The functionality most often needed for SMITER concerns the making and
saving of selections of the data in the vtk files. A specific example is
the visualisation of fieldlines emanating from part of the geometry. The
selection process is activated by toggling the "Select Cells on" icon
immediately above the main "render" window ("Select Cells With Polygon"
offers finer control). A selection box is defined by the mouse and the
selected cells (triangles) are highlighted. The selection may be inspected
in more detail, by use of the Selection Display Inspector
:menuselection:`View -->Selection Display Inspector`). If satisfactory, the
"Extract Selection" icon which is on the menu bar just above the Select
Cells icons, should be clicked upon. :menuselection:`File --> Save` data
can then be used to save the selection to a Legacy vtk (.vtk) format file,
using the options to save all timesteps to the Ascii file type. The new vtk
file thereby produced can be used as an input to a new SMITER run with
field-line plotting activated in the .ctl file. datvtk preserves block
information from each .dat file when it is converted to .vtk (unfortunately
it is discarded in subsequent processing). If block numbers are known, or
identified from ParaView visulation, their geometry can be selected by
first using :menuselection:`Edit --> Find data`, where "is one of" is the
most flexible selection option. Having created the selection use the
"Extract Selection" icon as above, clicking on "Copy active selection".

Most other functionality is accessed by the Filters menu. Of the myriad
options, the ones most relevant to SMITER are

* Integrate variables, for total power.

* Calculator, operates on fields such as Bcart and Q, to give B.n etc.

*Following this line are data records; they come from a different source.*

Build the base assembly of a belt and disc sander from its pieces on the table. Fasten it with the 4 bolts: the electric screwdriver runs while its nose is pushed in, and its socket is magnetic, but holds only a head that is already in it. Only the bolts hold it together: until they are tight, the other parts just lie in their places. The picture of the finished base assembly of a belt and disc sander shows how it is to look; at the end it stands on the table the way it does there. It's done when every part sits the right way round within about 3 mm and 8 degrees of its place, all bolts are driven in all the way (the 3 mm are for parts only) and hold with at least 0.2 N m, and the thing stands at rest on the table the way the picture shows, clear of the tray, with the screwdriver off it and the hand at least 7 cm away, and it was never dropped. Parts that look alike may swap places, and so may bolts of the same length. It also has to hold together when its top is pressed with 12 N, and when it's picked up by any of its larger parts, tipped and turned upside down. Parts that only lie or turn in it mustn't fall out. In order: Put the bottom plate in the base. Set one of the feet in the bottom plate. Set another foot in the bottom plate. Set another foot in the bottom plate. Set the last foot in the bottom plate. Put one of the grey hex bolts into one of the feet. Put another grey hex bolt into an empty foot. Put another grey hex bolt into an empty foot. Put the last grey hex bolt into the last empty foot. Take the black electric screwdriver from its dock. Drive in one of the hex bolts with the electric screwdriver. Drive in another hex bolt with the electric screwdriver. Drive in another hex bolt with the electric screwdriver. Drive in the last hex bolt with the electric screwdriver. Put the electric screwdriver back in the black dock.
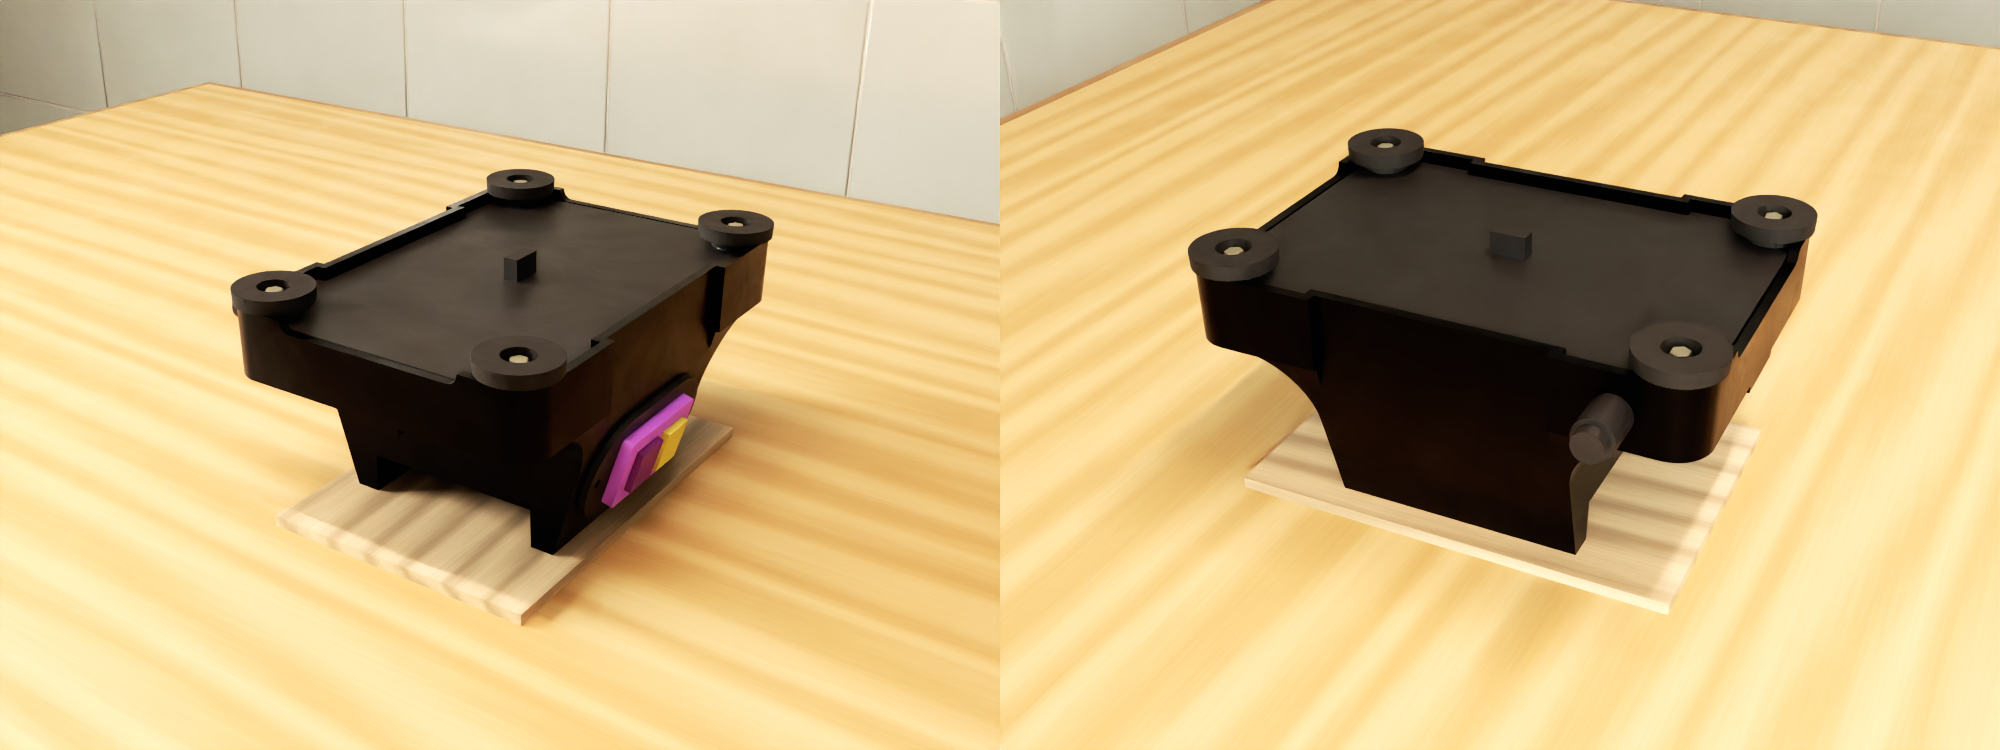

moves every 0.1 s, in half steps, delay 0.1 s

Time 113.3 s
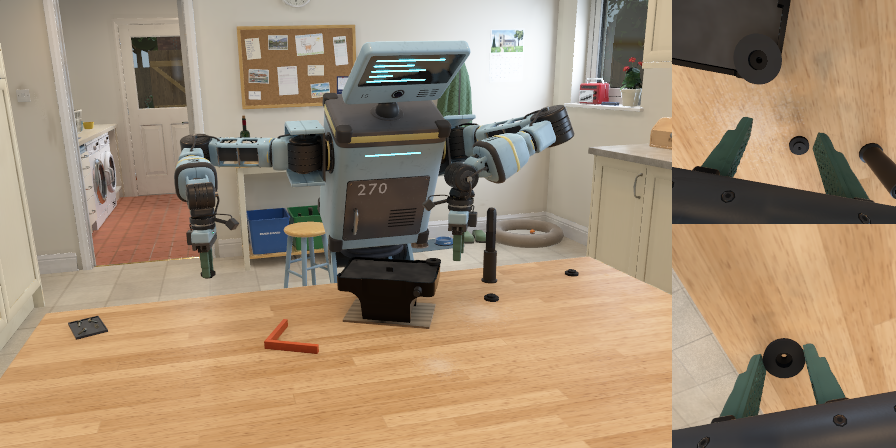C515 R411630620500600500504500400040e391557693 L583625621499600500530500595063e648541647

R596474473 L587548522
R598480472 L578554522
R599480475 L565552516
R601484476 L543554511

* Point data -> Cell data, and vice versa, since Calculator only operates
  on variables of the same data type.

* Cell centres, when producing spread-sheet .csv output.

* Generate Ids, to help locate elements and points on the surface.

* Append attributes, enables data from different vtk files with same
  geometry to be combined.

* Plot on intersection curves, for line plots of data as functions of
  arclength on surface, see "Line plots" below.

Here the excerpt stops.